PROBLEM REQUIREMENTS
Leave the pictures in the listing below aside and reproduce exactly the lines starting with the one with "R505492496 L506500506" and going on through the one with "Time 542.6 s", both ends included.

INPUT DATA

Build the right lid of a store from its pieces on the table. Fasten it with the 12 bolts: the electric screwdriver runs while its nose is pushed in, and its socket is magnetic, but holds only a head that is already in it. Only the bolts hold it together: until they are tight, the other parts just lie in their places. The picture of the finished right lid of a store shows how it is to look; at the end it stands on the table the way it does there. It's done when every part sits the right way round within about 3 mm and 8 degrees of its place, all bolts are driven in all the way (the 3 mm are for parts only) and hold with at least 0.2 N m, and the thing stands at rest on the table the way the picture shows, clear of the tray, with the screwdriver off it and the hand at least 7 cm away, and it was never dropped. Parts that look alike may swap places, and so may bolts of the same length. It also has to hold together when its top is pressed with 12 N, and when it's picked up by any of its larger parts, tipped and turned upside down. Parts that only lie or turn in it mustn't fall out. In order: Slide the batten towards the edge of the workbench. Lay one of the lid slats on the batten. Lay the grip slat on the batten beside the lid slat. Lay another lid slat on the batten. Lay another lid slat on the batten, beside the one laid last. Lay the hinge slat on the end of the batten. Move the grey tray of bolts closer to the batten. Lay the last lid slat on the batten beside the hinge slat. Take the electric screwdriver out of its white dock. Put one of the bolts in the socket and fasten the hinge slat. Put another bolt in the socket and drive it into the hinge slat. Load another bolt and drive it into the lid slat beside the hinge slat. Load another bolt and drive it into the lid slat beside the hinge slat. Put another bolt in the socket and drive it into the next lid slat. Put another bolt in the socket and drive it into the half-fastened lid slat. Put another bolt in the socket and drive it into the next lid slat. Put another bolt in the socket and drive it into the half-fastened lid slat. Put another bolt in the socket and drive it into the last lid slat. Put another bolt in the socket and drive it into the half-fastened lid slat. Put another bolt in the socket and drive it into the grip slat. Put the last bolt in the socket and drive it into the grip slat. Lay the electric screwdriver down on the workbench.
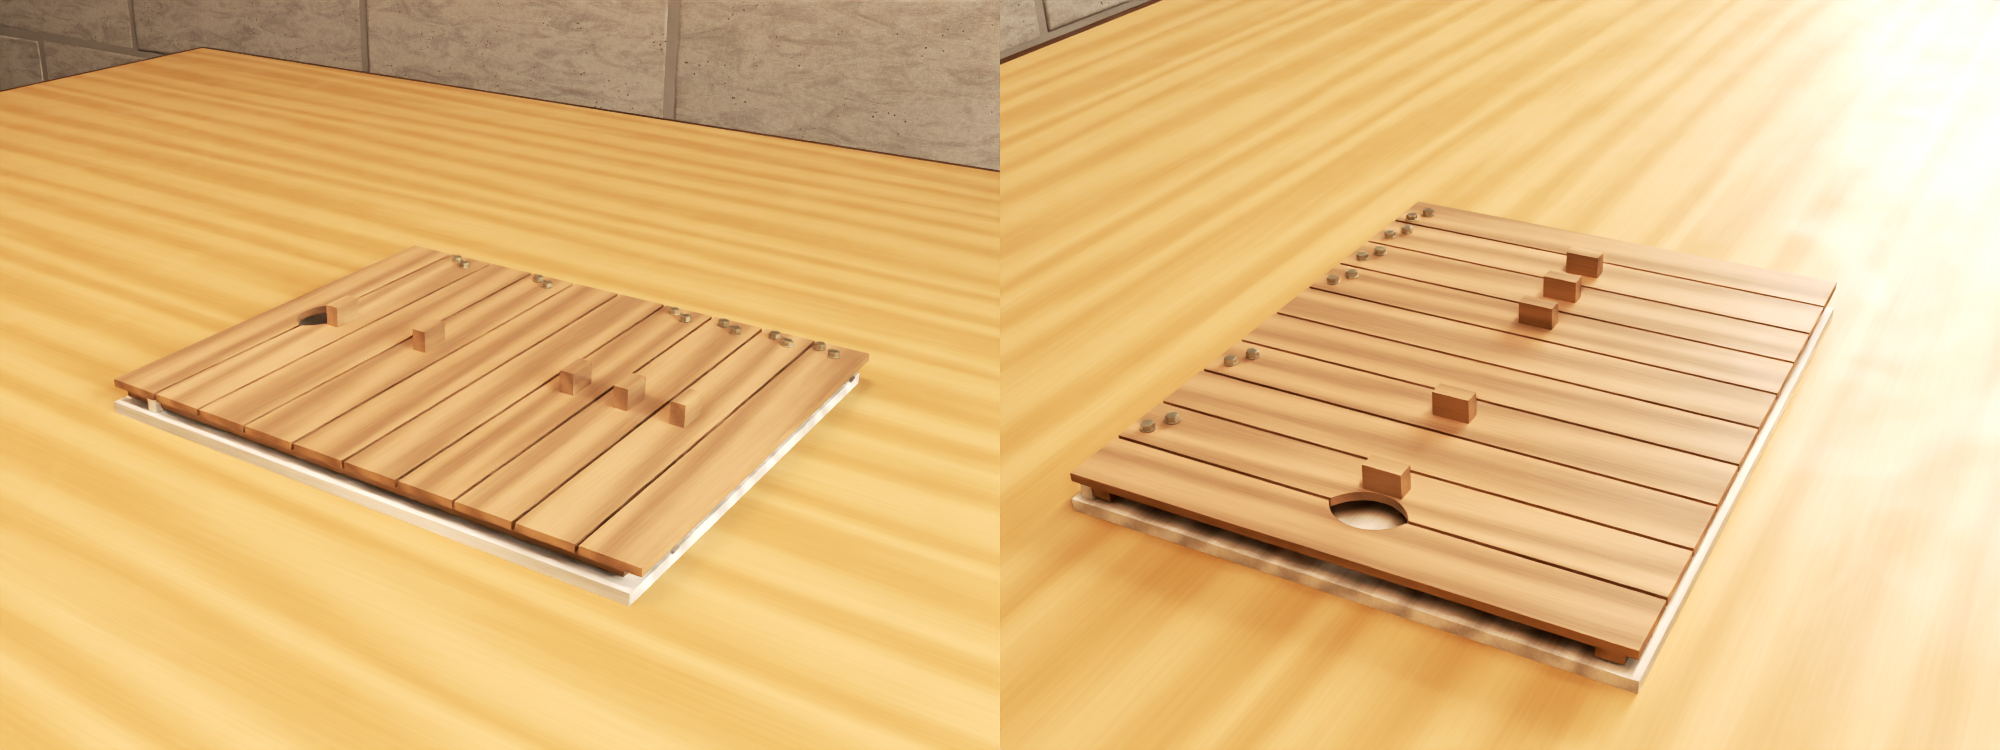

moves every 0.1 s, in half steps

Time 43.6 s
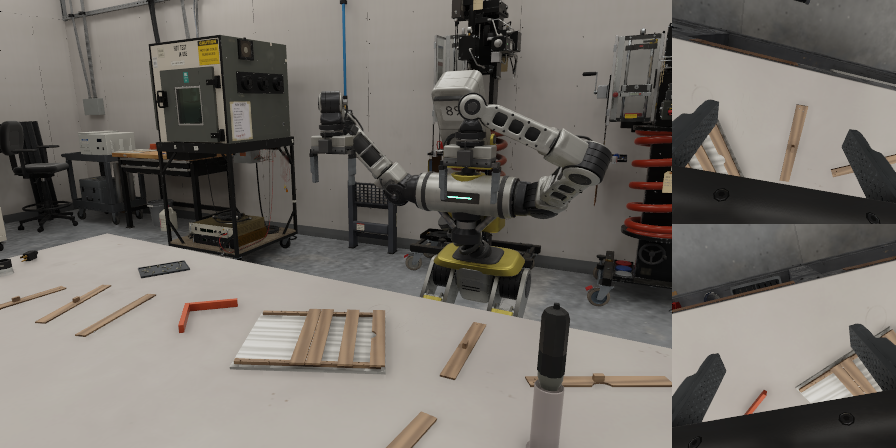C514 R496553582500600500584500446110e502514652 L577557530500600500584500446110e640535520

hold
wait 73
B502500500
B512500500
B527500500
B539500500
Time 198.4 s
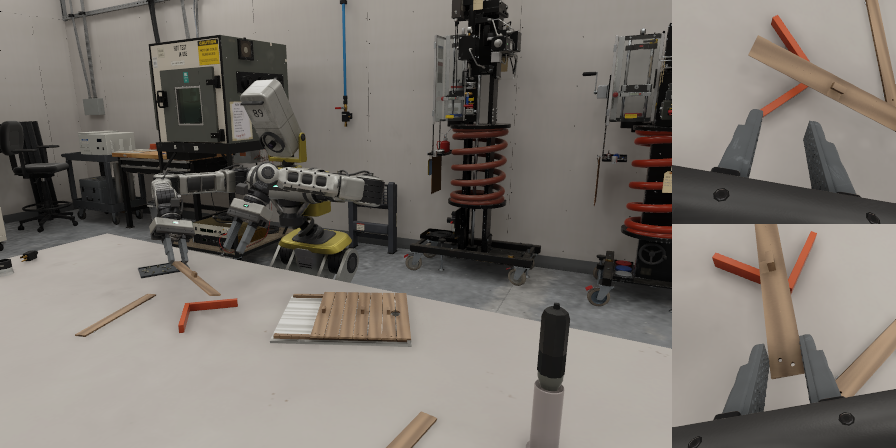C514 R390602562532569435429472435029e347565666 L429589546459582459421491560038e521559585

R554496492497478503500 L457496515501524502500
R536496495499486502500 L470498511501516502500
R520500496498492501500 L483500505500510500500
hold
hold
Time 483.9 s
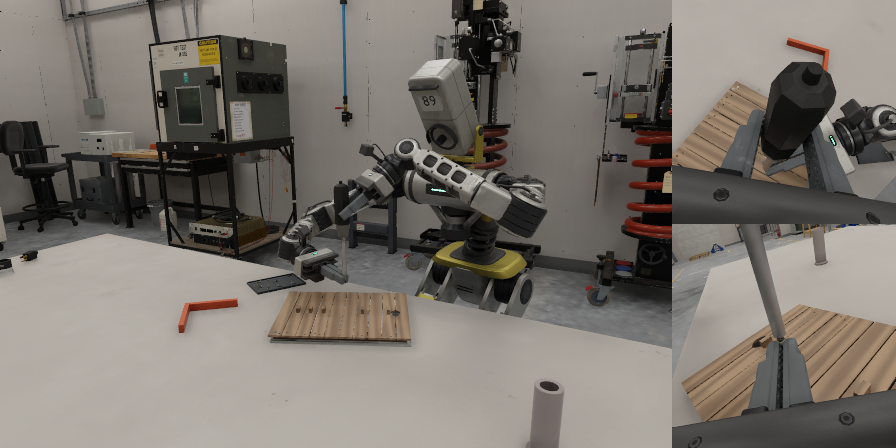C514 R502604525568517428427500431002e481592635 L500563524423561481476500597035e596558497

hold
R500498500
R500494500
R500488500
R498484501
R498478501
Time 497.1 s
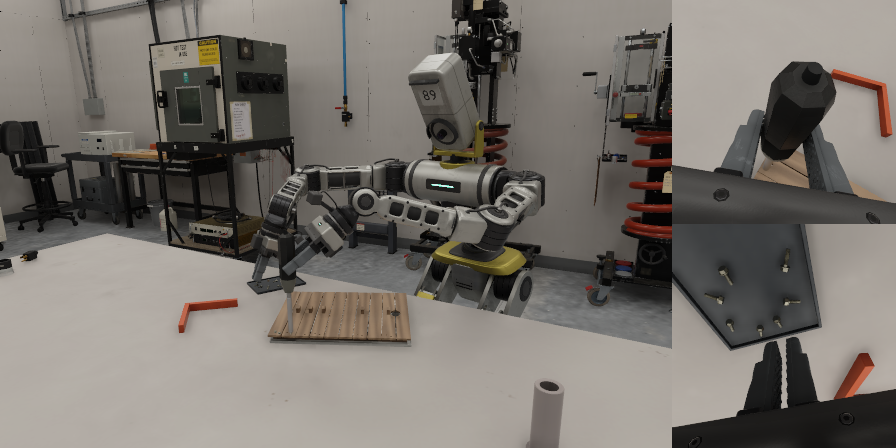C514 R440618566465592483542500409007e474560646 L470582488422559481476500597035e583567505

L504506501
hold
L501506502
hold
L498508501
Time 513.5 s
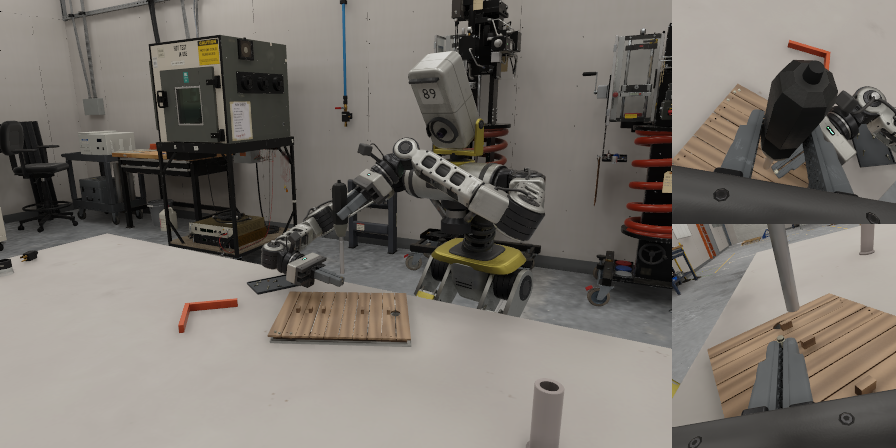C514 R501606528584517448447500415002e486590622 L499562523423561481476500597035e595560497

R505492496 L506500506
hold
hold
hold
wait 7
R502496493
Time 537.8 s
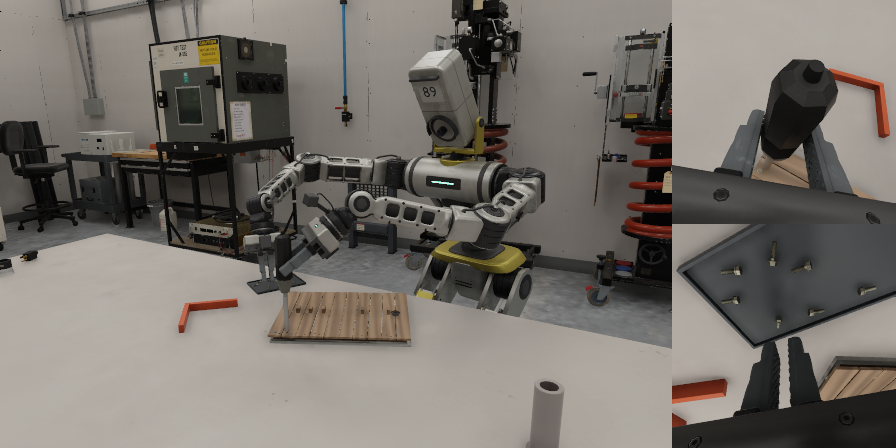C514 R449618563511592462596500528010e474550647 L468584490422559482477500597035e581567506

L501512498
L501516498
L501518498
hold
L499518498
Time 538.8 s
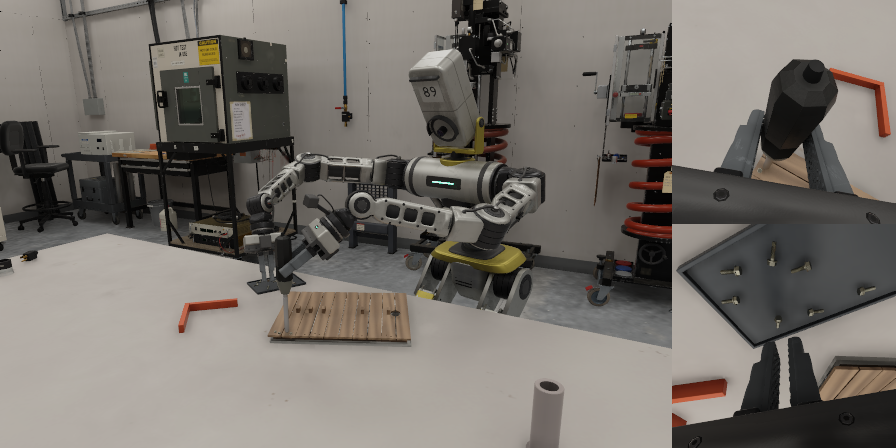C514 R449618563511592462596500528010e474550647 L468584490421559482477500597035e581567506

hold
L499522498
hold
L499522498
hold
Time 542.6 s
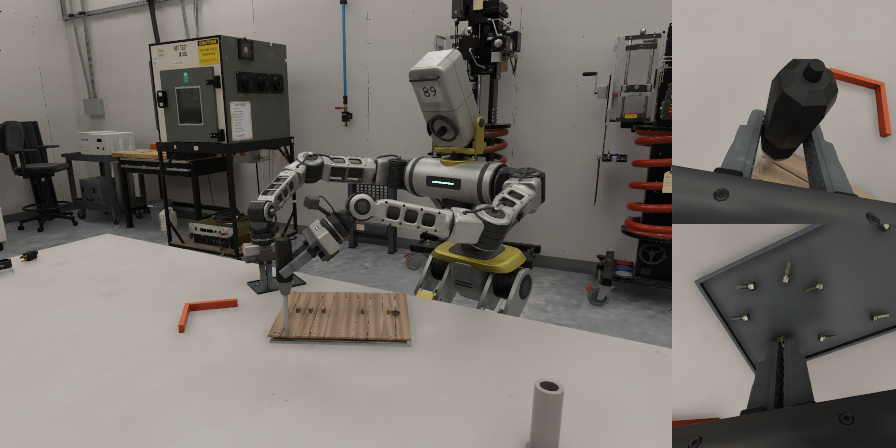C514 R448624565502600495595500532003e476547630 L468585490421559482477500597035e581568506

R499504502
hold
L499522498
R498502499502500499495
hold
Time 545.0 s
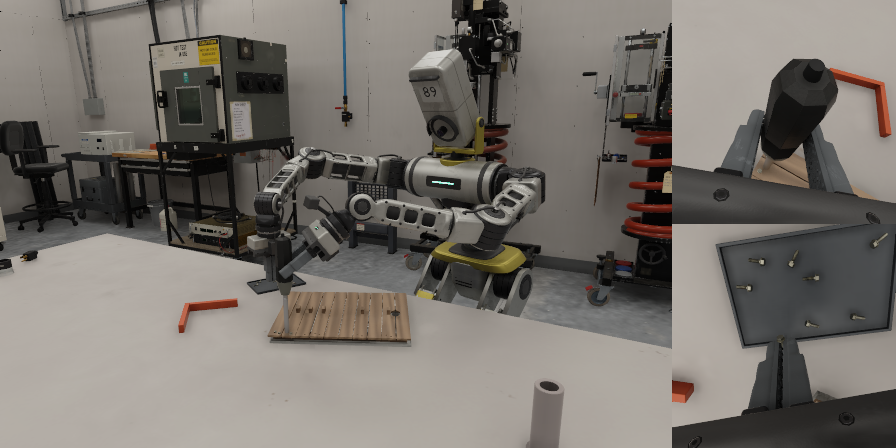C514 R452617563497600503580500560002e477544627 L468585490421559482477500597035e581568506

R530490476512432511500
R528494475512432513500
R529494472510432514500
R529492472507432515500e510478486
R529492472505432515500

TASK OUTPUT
R505492496 L506500506
hold
hold
hold
wait 7
R502496493
Time 537.8 s
C514 R449618563511592462596500528010e474550647 L468584490422559482477500597035e581567506

L501512498
L501516498
L501518498
hold
L499518498
Time 538.8 s
C514 R449618563511592462596500528010e474550647 L468584490421559482477500597035e581567506

hold
L499522498
hold
L499522498
hold
Time 542.6 s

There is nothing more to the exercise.